Само собой разумеется, что от чтения всей этой «юриспруденции» особого удовольствия не испытываешь. Даже несмотря на то, что приведенные выше протоколы изобилуют всякого рода пикантными и аморальными историйками.
Вообще, создается впечатление, что ради срывания «покрова таинственности» над истинной жизнью геологов, ради того, чтобы показать, что они и в суровых полевых условиях находили время для полноценной половой жизни (а не так, как это некогда изображалось в пресно-подвижнических геологических повестях), Г. Машкин и написал свой новый роман о людях этой романтической, но вполне земной профессии.
«Важен в поэме стиль, отвечающий теме», — говорил Некрасов, и Г. Машкин, как и в «Дальней Тайге» демонстрирует свое оригинальное видение и изображение сексуальных сценок.
«— Да сколько же ты намерена испытывать меня? — взревел я, подхватил ее под руки и бросил в кровать. — Мужик я или чинуша?!
Светлана притворно заверещала, но я залепил ее рот поцелуем, руками ж проворно сбросил газовые тряпицы. Мне нужно было во что бы то ни стало доказать ей, что я не ледяной сталактит, дышу, как вулкан, извергаю лаву... И она эту лаву подхватывала на свои скаты, направляла в ложбинки, распадочки, ямки. Мы с ней неслись в какую-то впадину, к вечному океану, сливаясь, нежась, остывая, превращаясь в единую струю...»
На высокой «сексноте» роман и заканчивается. Борис вместе со своим институтским товарищем едут на дачу к верному холую Кукина Павлу Воронцу. Друзья наверняка знают, что под видом сауны там будет учинена самая настоящая оргия с «привлечением женского персонала» и с участием высоких номенклатурных особ.
Вот она, казалось бы, стопроцентная возможность накрыть с поличным
всех этих развратников-ретроградов! Но далее происходит нечто совершенно непредсказуемое. В числе лиц «женского персонала» оказалась и любимая жена Бориса Ника, которая в момент, когда друзья проникли в предбанник, позволяла Кукину срывать с нее бюстгалтер, а тот повелевал:
«— В таком случае, на стол, моя свирель! Покажи нам свои прелести! Пусть видят гости, что за сибирячки наши! Какой пробы наши девы! Спляши нам на столе канкан, чудесница! Просим!..»
Такого позора Борис выдержать не смог и прямо в предбаннике застрелился.
Такие вот жуткие драмы вписаны, оказывается, в героическую летопись освоения сибирской нефти.

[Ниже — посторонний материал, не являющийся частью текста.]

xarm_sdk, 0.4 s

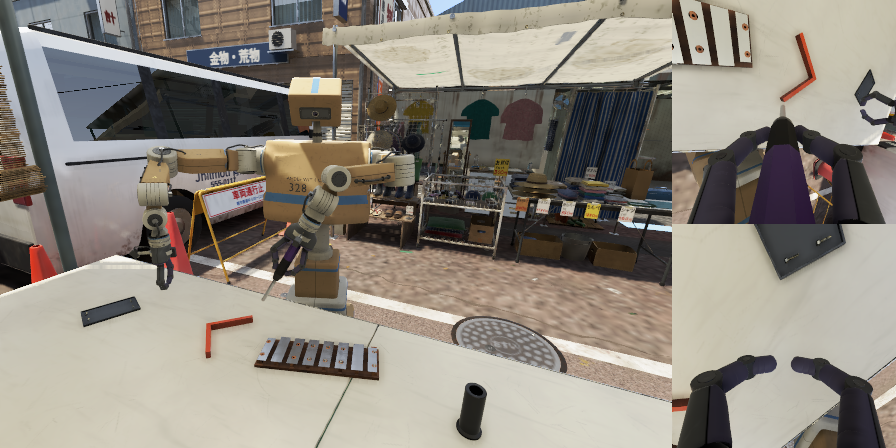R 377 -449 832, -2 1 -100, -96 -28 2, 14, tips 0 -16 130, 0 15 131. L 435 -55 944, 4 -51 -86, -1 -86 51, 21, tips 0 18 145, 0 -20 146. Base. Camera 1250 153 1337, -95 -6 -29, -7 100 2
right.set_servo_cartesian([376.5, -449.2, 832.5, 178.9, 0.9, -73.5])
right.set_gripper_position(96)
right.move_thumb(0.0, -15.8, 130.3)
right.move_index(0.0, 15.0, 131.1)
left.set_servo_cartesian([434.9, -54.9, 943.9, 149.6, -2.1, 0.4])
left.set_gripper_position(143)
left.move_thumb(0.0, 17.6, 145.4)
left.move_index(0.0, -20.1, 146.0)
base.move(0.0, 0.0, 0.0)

Романы «Дальняя Тайга» и «Выстрел из кембрия» в сюжетном отношении, мягко говоря, не блещут, а если быть откровенным, являют собой довольно-таки скучное, малоинтересное чтиво. И вот, как бы желая компенсировать этот недостаток, Г. Машкин последнее произведение своего сибирского триптиха — повесть «Свирепая глухомань» до предела насыщает всевозможными интригами и коллизиями.
...А начинается все с того, что в электричке знакомятся он и она:
врач Настя Меринова и геолог Ефим Малыгин. В ходе завязавшегося разговора выясняется: у обоих не сложилась семейная жизнь, и оба вынуждены были уйти от бывших благоверных, оставив у них на время своих прелестных маленьких дочурок. Вскоре Ефим становится желанным и постоянным гостем на даче Насти и ее мамы, известного иркутского хирурга Любови Пантелеевны Мериновой. А затем Ефим, опытным хозяйским глазом осмотрев эту весьма запущенную «виллу», решает капитально ее отремонтировать, а приглашает в напарники институтского своего друга Владимира Сокольничьего. Однако в самый разгар капремонта дача вдруг дотла сгорела. Как впоследствии выясняется, дачу специально поджег бывший Настин муж Вилор, чтобы выкрасть фотографию дочери и замести следы. (Согласитесь, и сам способ кражи, и особенно попытки уничтожить все улики и следы не просто оригинальны, но прямо-таки не имеют аналогов в мировой детективной беллетристике!) А покуда ведется следствие о поджоге дачи, Ефим с Настей и Володя со своей подругой Танечкой едут проводить остаток отпуска в «свирепую глухомань» — в небольшой городок Верхоленск, что на берегу Лены, к Володиным родственникам. Здесь с героями тоже происходят всевозможные события, главным из которых, безусловно, является «нахождение рояля в кустах».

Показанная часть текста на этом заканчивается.